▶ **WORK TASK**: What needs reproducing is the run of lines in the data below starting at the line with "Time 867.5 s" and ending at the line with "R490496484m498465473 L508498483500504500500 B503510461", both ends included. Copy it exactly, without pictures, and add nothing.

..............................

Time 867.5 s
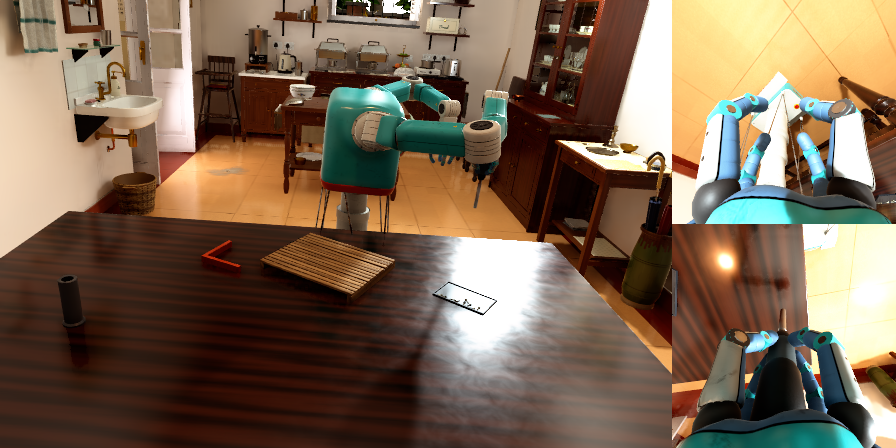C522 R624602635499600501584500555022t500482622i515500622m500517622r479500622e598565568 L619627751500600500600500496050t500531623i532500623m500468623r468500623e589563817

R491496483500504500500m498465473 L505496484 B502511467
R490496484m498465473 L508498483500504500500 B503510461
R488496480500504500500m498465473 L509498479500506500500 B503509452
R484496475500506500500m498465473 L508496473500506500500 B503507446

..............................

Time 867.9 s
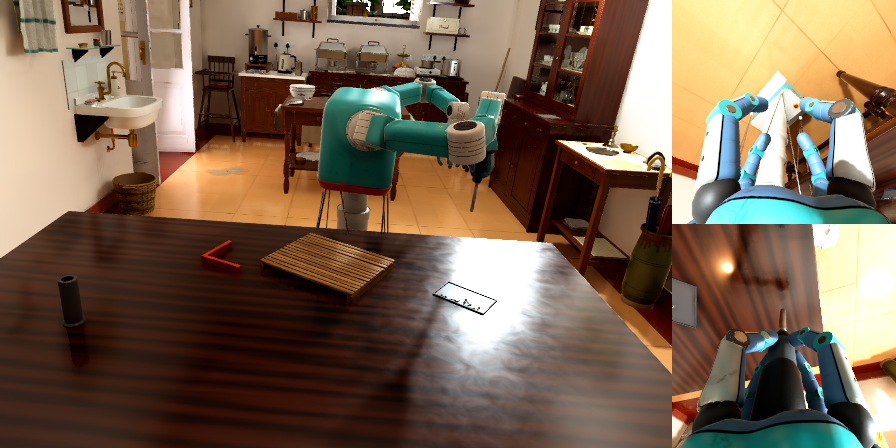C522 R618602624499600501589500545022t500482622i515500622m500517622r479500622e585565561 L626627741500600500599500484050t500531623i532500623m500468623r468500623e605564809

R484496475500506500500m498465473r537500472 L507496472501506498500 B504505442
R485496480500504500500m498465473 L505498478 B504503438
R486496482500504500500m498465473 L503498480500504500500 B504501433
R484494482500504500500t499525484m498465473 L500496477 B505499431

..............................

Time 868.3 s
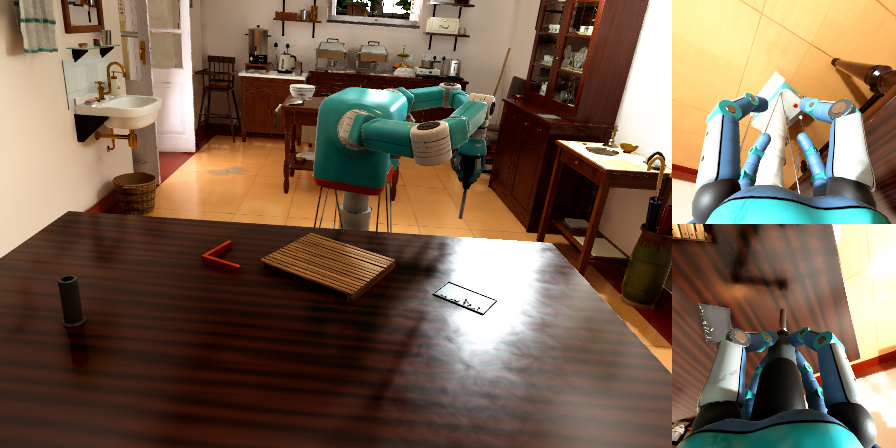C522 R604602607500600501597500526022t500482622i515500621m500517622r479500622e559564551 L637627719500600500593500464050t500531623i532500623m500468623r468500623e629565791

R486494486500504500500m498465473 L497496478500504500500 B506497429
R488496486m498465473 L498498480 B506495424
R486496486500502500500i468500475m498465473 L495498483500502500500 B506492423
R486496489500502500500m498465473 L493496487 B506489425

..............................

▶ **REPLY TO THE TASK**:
Time 867.5 s
C522 R624602635499600501584500555022t500482622i515500622m500517622r479500622e598565568 L619627751500600500600500496050t500531623i532500623m500468623r468500623e589563817

R491496483500504500500m498465473 L505496484 B502511467
R490496484m498465473 L508498483500504500500 B503510461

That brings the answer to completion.